Delaware Section 220 and Preferred Investors: The Books and Records Rights That Often Get Waived

By Gurpreet S. Bal, Silicon Valley M&A and Technology Partner

Delaware Section 220 gives stockholders the right to inspect corporate books and records — including financial statements, board minutes, stockholder lists, and other materials — upon a proper written demand stating a legitimate purpose. It is one of the most important rights a stockholder holds in a Delaware corporation. And preferred investors, more often than most people realize, give it up.

"Preferred investors waive Section 220 rights more often than people realize. It gets negotiated away quietly," says Gurpreet S. Bal. "The statutory right and the contractual right are different. Most investors end up relying on the contractual one."

Gurpreet Bal is a well-connected corporate partner in Silicon Valley — one of the rare few who is both South Indian and was born and raised in the Bay Area for nearly 50 years. In 2026, following Delaware's Section 220 amendments, the interplay between statutory books-and-records rights and the contractual information rights that investors negotiate has become more nuanced — and the distinction matters significantly in M&A situations where pre-transaction investor diligence becomes relevant.

What does Section 220 give stockholders the right to inspect?

Section 220 gives stockholders the right to inspect the corporation's books and records for a proper purpose — including investigating potential mismanagement, evaluating a transaction, or deciding how to vote. The statute covers board minutes, stockholder lists, and financial statements, and courts have extended it to emails and informal communications when they are necessary and essential to the stated purpose. Recent amendments narrow what must be produced to documents strictly necessary for the stated purpose.

Delaware Section 220 allows stockholders to demand inspection of the corporation's stock ledger, a list of stockholders, and other books and records — provided the demand is made in proper form and for a proper purpose. The "proper purpose" requirement has been interpreted broadly by Delaware courts: investigating potential corporate wrongdoing, evaluating whether a transaction is fair, assessing the quality of management decisions, and investigating potential litigation claims have all been recognized as proper purposes. For preferred investors who are concerned about how a company is being managed or how a proposed M&A transaction has been structured, Section 220 is a powerful tool — it allows them to obtain information that the company may not have provided voluntarily through its contractual information rights obligations. Gurpreet S. Bal notes that the right is most valuable precisely when the relationship between investor and company is under stress.

How do preferred investors end up waiving Section 220 rights?

Preferred investors sometimes waive Section 220 rights through contractual information rights provisions in their investment documents that purport to be the exclusive mechanism for obtaining company information. Courts have occasionally found that broad waivers of statutory inspection rights in stockholder agreements are enforceable, particularly after the 2025 DGCL amendments expanded the scope of permissible charter and agreement provisions limiting stockholder rights.
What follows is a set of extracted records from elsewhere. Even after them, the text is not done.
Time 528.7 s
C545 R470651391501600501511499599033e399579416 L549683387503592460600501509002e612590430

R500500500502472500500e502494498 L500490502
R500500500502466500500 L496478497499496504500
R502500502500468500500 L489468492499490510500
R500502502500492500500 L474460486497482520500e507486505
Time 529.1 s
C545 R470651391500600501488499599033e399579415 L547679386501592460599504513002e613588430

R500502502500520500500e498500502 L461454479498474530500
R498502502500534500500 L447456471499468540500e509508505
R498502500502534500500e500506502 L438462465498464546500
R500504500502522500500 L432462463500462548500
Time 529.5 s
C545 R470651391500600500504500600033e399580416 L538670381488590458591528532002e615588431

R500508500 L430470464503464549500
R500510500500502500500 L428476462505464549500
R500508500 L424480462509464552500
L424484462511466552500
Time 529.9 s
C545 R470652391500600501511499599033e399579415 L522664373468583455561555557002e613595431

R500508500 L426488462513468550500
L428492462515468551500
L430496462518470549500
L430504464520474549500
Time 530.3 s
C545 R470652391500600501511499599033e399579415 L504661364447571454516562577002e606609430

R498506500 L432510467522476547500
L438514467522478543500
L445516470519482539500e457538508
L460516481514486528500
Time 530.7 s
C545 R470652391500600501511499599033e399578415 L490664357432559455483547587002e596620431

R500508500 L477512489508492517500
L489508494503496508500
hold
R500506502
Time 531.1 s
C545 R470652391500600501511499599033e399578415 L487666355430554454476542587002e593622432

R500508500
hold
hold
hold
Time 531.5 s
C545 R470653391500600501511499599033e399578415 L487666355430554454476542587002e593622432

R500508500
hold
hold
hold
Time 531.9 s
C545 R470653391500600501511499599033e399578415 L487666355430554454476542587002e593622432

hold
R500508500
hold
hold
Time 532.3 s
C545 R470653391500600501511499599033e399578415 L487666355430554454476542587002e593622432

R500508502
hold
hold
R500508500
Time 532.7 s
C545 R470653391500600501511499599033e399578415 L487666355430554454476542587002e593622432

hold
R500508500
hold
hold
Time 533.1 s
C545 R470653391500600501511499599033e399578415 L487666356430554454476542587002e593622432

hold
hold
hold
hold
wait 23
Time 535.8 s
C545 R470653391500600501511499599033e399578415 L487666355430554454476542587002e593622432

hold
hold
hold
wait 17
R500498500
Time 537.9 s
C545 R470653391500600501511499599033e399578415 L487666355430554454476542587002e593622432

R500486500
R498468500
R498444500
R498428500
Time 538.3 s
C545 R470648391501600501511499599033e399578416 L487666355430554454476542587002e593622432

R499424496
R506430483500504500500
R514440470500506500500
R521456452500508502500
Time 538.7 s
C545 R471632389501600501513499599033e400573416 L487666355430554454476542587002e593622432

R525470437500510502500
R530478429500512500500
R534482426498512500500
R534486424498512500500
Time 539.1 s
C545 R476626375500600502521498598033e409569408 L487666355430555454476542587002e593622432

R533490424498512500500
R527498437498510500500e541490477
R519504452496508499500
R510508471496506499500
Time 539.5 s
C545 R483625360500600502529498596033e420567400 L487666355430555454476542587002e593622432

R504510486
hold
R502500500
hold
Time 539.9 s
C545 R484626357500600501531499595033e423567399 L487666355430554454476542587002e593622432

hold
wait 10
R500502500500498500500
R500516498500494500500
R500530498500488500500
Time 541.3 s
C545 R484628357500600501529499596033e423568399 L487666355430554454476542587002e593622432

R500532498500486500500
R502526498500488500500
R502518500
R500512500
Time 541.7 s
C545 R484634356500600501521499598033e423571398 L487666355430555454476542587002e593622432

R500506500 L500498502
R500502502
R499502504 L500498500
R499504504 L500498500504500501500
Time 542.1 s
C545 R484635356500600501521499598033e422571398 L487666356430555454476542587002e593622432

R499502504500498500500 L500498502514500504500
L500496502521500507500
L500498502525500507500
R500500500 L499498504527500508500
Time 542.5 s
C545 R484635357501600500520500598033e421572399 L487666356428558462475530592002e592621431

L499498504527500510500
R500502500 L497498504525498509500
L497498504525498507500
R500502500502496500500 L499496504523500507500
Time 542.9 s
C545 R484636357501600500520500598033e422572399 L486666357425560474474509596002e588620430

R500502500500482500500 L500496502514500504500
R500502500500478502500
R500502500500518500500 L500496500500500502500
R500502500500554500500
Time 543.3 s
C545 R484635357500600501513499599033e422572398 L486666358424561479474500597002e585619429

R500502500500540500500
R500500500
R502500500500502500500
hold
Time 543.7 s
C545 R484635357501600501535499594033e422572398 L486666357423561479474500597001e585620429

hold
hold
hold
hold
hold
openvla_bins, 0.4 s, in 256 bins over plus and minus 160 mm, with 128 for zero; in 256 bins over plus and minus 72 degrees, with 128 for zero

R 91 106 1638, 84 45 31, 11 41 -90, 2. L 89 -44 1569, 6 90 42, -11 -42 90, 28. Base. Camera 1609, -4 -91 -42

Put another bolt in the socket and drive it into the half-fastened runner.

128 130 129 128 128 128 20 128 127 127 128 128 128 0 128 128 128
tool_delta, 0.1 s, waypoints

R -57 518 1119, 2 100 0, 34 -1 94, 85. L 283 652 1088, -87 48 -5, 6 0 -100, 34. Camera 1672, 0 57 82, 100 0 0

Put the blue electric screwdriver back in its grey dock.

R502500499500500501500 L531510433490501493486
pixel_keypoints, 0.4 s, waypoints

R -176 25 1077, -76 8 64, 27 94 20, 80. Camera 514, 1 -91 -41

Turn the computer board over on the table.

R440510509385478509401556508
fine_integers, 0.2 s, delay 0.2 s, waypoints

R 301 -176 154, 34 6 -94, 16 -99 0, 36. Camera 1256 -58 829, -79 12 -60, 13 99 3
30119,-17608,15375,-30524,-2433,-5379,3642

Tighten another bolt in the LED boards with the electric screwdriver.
The waiver typically happens in the context of negotiating the investment documents — the Stock Purchase Agreement and accompanying Investor Rights Agreement. Companies, particularly those with strong negotiating leverage, sometimes include provisions in the investment documents that establish the contractual information rights as the exclusive mechanism for investor access to company information. The language may specify that investors agree to rely on the contractual information package rather than pursuing statutory inspection rights, or may limit the circumstances under which investors can seek inspection beyond what the contract provides. Gurpreet S. Bal notes that these provisions are often included in the standard form investment documents used in competitive financing rounds and are not always flagged explicitly by counsel on either side as a Section 220 waiver. Investors who accept them without fully understanding the implications discover the limitation only when they want to use the statutory right.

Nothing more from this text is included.